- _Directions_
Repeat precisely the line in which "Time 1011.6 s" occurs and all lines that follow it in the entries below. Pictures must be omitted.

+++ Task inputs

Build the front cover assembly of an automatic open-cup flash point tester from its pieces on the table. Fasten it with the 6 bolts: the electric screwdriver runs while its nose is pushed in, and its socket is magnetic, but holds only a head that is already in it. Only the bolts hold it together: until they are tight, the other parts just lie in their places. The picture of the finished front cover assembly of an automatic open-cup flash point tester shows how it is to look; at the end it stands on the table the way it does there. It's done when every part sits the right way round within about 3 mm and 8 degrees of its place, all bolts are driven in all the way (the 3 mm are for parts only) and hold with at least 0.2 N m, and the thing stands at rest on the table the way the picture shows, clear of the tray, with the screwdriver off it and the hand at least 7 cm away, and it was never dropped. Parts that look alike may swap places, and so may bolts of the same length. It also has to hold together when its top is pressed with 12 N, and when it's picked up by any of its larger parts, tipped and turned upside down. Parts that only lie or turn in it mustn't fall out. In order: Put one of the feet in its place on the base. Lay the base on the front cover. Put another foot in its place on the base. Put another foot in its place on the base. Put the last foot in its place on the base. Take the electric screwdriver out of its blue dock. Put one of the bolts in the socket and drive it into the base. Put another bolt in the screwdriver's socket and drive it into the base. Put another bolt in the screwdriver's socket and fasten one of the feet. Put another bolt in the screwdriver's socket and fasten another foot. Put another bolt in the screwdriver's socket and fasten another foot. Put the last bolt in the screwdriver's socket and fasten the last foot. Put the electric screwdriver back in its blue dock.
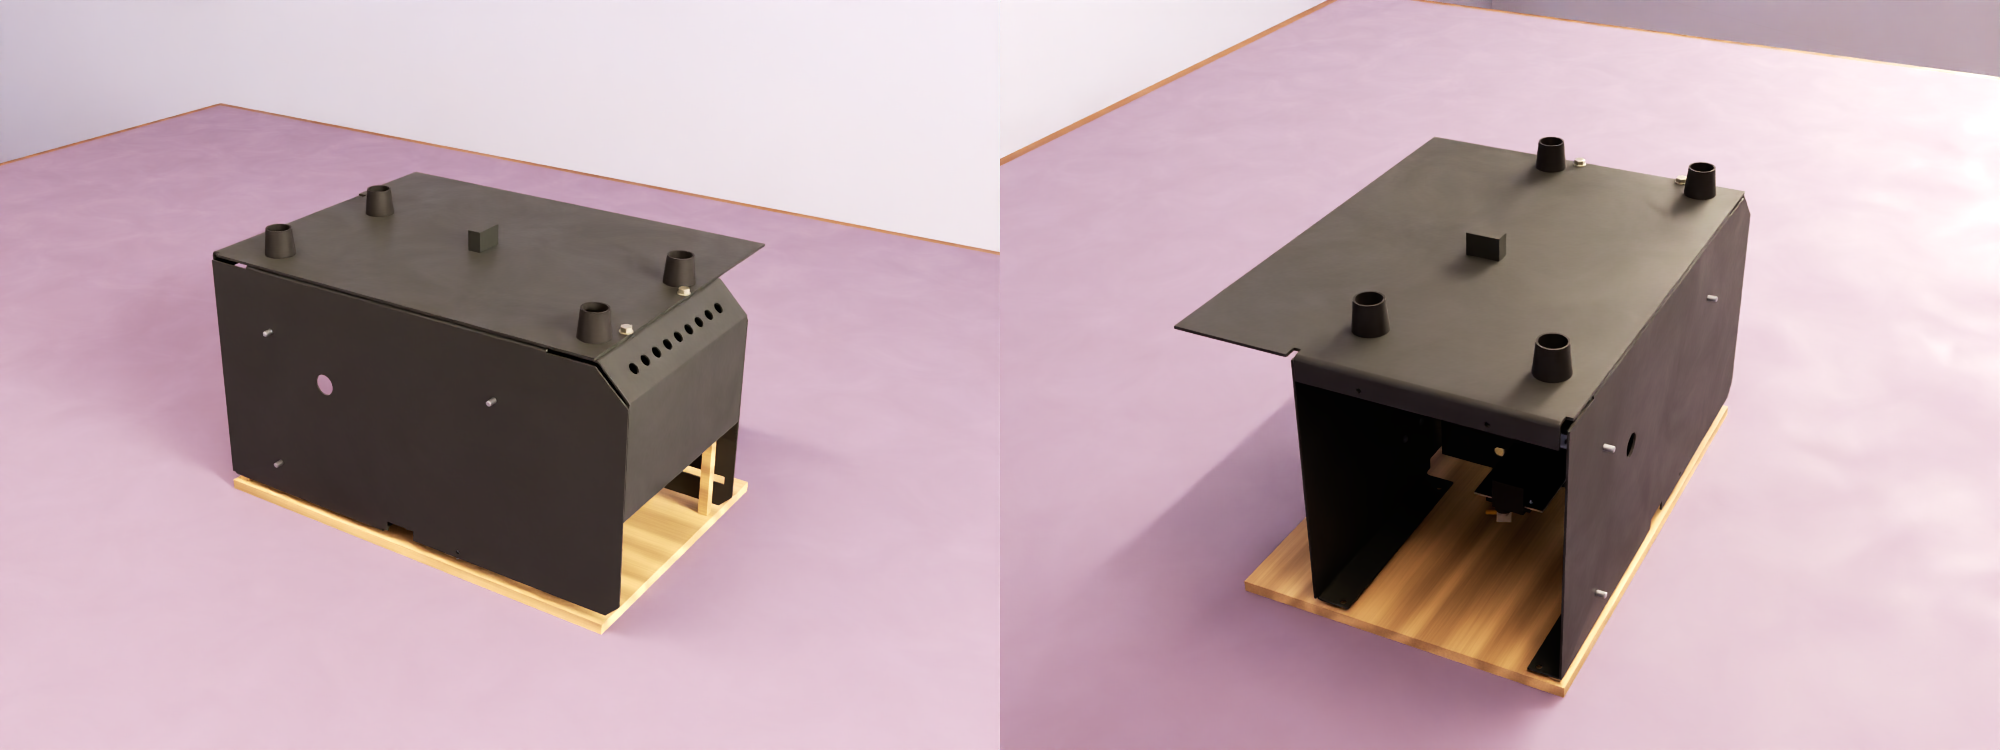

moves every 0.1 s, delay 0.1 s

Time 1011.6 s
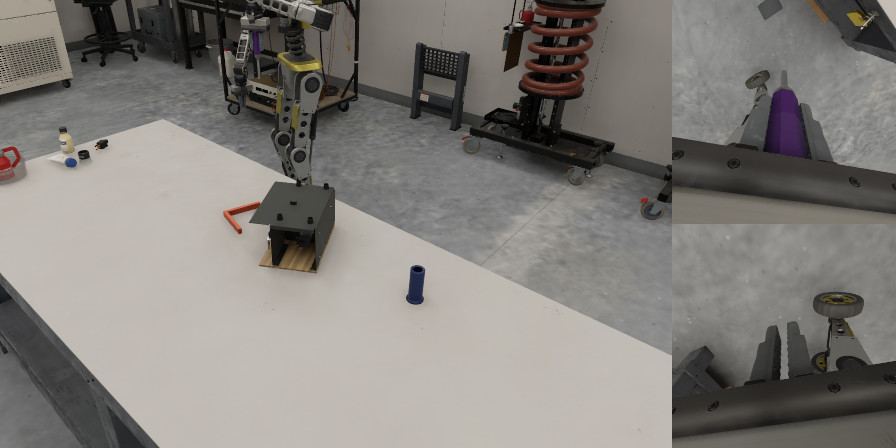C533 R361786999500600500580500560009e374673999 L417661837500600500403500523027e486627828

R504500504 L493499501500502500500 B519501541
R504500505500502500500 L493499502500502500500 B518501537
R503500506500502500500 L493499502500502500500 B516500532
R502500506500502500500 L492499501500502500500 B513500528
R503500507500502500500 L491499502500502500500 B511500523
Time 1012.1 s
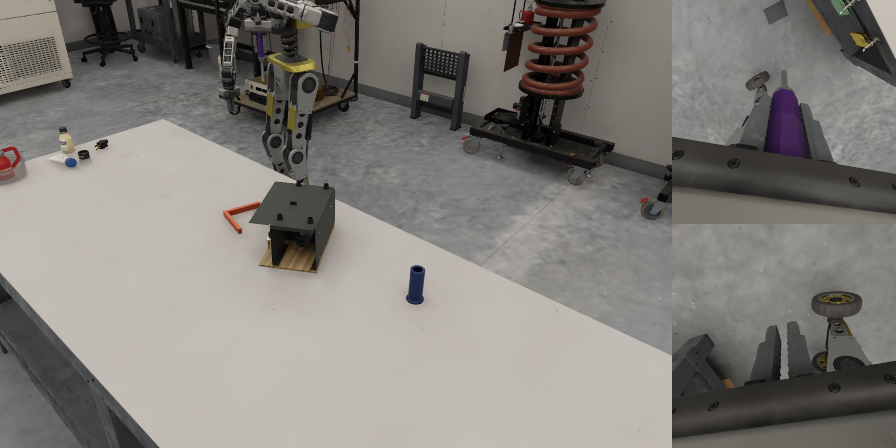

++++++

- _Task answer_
Time 1011.6 s
C533 R361786999500600500580500560009e374673999 L417661837500600500403500523027e486627828

R504500504 L493499501500502500500 B519501541
R504500505500502500500 L493499502500502500500 B518501537
R503500506500502500500 L493499502500502500500 B516500532
R502500506500502500500 L492499501500502500500 B513500528
R503500507500502500500 L491499502500502500500 B511500523
Time 1012.1 s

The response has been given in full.